Não cortejeis a popularidade.

Não transijais com as conveniências.

Não tenhais negócios em secretarias.

Não delibereis por conselheiros, ou assessores.

Não deis votos de solidariedade com outros, quem quer que sejam.

O Governo não poderia estar enredado nesses escândalos. Mas está. Falta-lhe, inclusive, sintonia interna para entender os fatos e agir. Tem desentendimentos e desatenções com o Parlamento. Tem, alguns momentos, na verdade, é desapreço. E tem, sobretudo, graves problemas a resolver. Em várias áreas.

Como, além de exigir e apurar denúncias, é hora de trabalhar, trago à discussão a questão estrutural do gás natural, agora agravada com a crise conjuntural na Bolívia e que afeta, sobretudo, a região nordestina, ou pode afetar mais a região nordestina que as outras regiões do País.

A aparente normalidade após a posse do Presidente interino Eduardo Rodríguez poderá ou não se estender até a eleição e posse do novo Presidente, mas as chances de uma sucessão conturbada são muito grandes pela própria natureza da crise instalada, a meu ver, desde o processo de erradicação das plantações de coca naquele país. Não é possível se prever o que acontecerá depois da posse do novo Presidente, que tendência terá essa ala que vier a assumir o governo boliviano. As primeiras impressões não são boas, mas ninguém pode imaginar o que acontecerá com o setor de gás e de petróleo. Convém lembrar que os atuais acontecimentos são frutos da exigência de setores radicais para que se aumentasse a tributação sobre aqueles produtos de 18% para 50%, o que afinal foi aprovado pelo congresso boliviano. O agravamento vem, agora, pelas exigências de desapropriação das multinacionais, entre elas a Petrobras, a britânica BP, e a Repsol. O agravamento, no meu entender, vem pela irracionalidade da crise: a grande riqueza nacional deles, o gás natural, não é uma verdadeira commodity. Se fosse, as imensas reservas de Camiséa, no Peru, já teriam sido desenvolvidas e comercializadas. Pelas mesmas razões, estão intocadas as reservas de gás da Shell na Nigéria, entre outros tantos exemplos que poderiam ser citados.
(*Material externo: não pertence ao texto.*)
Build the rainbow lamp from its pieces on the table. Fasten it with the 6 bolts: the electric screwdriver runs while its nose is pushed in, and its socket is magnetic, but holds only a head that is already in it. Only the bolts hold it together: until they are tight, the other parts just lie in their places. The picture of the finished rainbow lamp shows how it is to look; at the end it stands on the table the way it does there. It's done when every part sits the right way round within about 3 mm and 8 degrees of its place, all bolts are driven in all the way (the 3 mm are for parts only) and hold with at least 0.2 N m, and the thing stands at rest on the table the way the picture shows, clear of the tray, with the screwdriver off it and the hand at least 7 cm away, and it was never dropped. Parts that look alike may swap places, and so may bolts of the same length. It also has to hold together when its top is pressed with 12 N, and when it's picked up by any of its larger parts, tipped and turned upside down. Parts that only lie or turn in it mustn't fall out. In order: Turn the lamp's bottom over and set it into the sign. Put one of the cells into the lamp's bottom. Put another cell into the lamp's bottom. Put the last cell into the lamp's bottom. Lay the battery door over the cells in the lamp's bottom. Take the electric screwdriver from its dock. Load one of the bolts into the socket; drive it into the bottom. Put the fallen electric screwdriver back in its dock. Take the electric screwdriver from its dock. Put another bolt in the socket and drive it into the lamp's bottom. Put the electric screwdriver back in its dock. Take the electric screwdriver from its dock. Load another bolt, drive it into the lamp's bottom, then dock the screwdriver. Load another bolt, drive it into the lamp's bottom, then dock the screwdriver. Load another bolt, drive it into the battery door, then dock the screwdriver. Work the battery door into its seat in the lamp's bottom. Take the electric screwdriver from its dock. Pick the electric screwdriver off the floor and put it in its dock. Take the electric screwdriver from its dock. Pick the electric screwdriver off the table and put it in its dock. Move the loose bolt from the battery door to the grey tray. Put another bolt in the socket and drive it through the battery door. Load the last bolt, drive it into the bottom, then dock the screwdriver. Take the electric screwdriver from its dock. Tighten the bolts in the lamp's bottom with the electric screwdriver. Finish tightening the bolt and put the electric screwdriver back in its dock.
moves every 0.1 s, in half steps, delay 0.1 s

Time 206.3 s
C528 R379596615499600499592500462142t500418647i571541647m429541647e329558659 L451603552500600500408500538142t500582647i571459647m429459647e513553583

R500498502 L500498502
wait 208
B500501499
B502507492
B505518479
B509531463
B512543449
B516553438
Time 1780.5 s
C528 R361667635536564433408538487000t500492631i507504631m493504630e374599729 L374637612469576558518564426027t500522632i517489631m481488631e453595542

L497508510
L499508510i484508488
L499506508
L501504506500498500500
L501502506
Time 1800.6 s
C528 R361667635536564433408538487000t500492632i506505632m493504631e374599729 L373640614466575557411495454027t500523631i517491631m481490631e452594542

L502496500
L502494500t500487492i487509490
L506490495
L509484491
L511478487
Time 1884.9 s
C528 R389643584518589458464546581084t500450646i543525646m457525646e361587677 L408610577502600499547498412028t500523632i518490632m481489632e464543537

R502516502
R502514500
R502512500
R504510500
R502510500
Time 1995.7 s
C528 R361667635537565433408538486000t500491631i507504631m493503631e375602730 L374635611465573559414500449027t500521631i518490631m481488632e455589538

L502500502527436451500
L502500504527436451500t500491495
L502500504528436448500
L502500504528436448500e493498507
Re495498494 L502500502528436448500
É por essa mesma razão, entre outras, que a Petrobras, ao longo de sua existência, rica em eficiência e em alta tecnologia, mas com seus resquícios autoritários, nunca dedicou recursos e atenções necessários para exploração e desenvolvimento do gás natural. O gás foi sempre considerado pela Petrobras subproduto de petróleo, e nem sempre é assim.

O contrato com a Bolívia tem aspectos positivos e negativos. Propiciou-se o desenvolvimento do setor com reais benefícios para a indústria e geração da energia termelétrica - em relação a esta última o país ainda sentirá e verificará a sua real importância.

Pagou-se um preço muito alto pelo gás no poço na Bolívia. O preço foi fixado em dólar. O Brasil endividou-se para construir o gasoduto Gasbol, fez pagamentos antecipados ao governo boliviano, carregou parceiros multinacionais e negociou o gás com a cláusula do take-or-pay - ou seja, use ou não use, paga pelo gás não consumido. E o País não tinha mercado para o gás. Esse é um outro ponto extremamente importante nessa análise.

Dito isso, pode-se entender melhor a racionalidade da utilização do gás da Bolívia no programa emergencial de termeletricidade, o PPT (Programa Prioritário de Termeletricidade), que foi lançado em 1999 para evitar uma crise de energia no País, e o envolvimento da Petrobras na construção dessas usinas.

Além de a Petrobras não ter mercado para o gás boliviano naquela época, a única saída para o País aumentar a geração de energia no curto prazo era por meio da termeletricidade, em razão do prazo necessário para a construção de usinas, e enfrentar a conhecida e reconhecida probabilidade da falta de chuvas que acabou se verificando na pior seca dos últimos setenta anos.

            Ainda no terreno das contradições e dos aspectos negativos, quando o Gasbol foi inaugurado, a Petrobras queimava diariamente mais de 10 milhões de metros cúbicos por dia, um terço do valor do contrato com a Bolívia, certamente por falta de prioridades de investimentos para o setor. Tanto que depois foi elaborado o Projeto de Queima Zero, que entendo ter dado certo.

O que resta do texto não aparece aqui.